Local Outfit Employs Virtual Reality for Therapeutic Ends

Arts & Culture


To most, virtual reality technology operates on the fringe of mainstream consciousness, an expensive novelty reserved for the most tech-savvy early adopters, hardcore gamers and screen addicts looking for a more far-out buzz. What many do not know is that VR platforms and the visceral, immersive experiences they facilitate have the power to go well beyond the realm of entertainment and into the fields of medicine and education—even therapy. And in the virtual frontier of the technology’s therapeutic applications, Tim Conway, founder of Three Six and Zero, and his partner, Alex Guerra, are building an outpost that he hopes will become a full-blown city.

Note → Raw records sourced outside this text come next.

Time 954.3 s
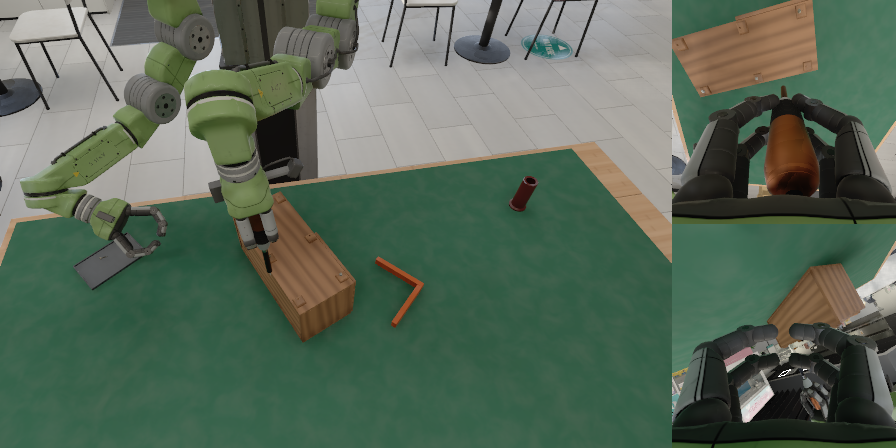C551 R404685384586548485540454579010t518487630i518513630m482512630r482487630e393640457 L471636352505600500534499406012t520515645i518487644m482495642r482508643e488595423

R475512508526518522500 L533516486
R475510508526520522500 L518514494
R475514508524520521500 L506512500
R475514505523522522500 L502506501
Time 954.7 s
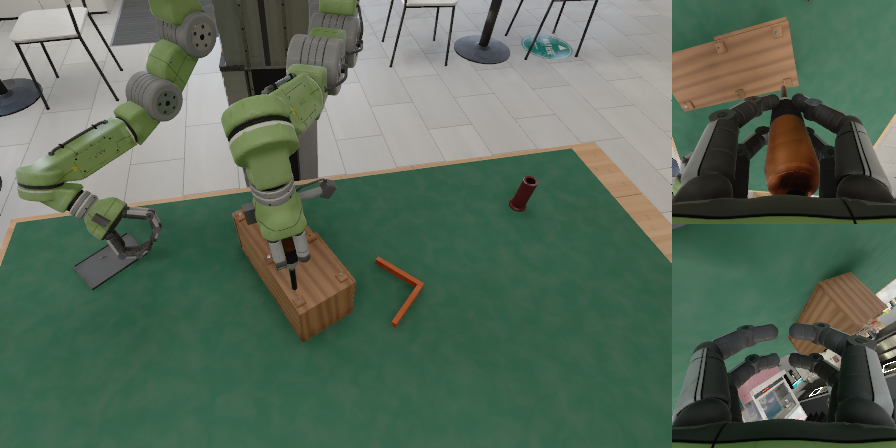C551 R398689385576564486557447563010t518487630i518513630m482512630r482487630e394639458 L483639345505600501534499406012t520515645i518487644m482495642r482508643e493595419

For 20 years, Conway worked in visual effects on films like Titanic and the Transformers series. Eventually, he stumbled across a 360-degree camera lens that helped him in the realm of on-set data gathering. With his new ability to scan and capture real city blocks, Conway helped teams of CGI animators construct digital sets that look and feel real to the naked eye. This same immersive reality led him further into the wild west of virtual reality design. Initially, he produced VR media for entertainment—films, music videos, etc. “At first I just thought it was an interesting storytelling medium,” says Conway. But, when T.S. and Z. was contracted by Dr. Oz to create a series of educational videos that combined green-screen and VR, he saw a limitless market where none had previously existed.

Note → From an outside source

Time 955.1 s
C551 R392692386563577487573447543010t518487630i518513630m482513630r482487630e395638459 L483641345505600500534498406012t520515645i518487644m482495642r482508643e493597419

That experience stuck with Conway even as he and his business partner, Alex Guerra, relocated their business, Three Six and Zero, to Sarasota in hopes of capturing the real estate and tourism market with their VR work. After creating VR content for Selby Garden’s Andy Warhol exhibition and a heartfelt VR video for Moffitt Cancer Center aimed at alleviating the stress of an initial diagnosis, they landed a contract with Easterseals of Southwest Florida. Funded by a federal grant, Easterseals commissioned them to create an entire VR training curriculum to put adults with autism and other cognitive disabilities behind the counter of a coffee shop in VR. The series of instructional and diagnostic modules walks students through common coffee shop duties like weighing and grinding beans, preparing lattes, and will eventually cover handling irate customers. “These are people that just need a little extra help,” says Conway, and the application will help prepare them in a controlled environment where they can learn to use the equipment on virtual versions. “It’s an incredible experience seeing their faces light up when they complete a job,” he says.

Should the program, which is still in its early stages, lead to the kinds of outcomes Conway, Guerra and the Easterseals staff hope, the possibilities for future special needs job training curricula are limitless. “Something like 80% of people with intellectual and developmental disabilities are unemployed,” says Conway, “and we can help change that.”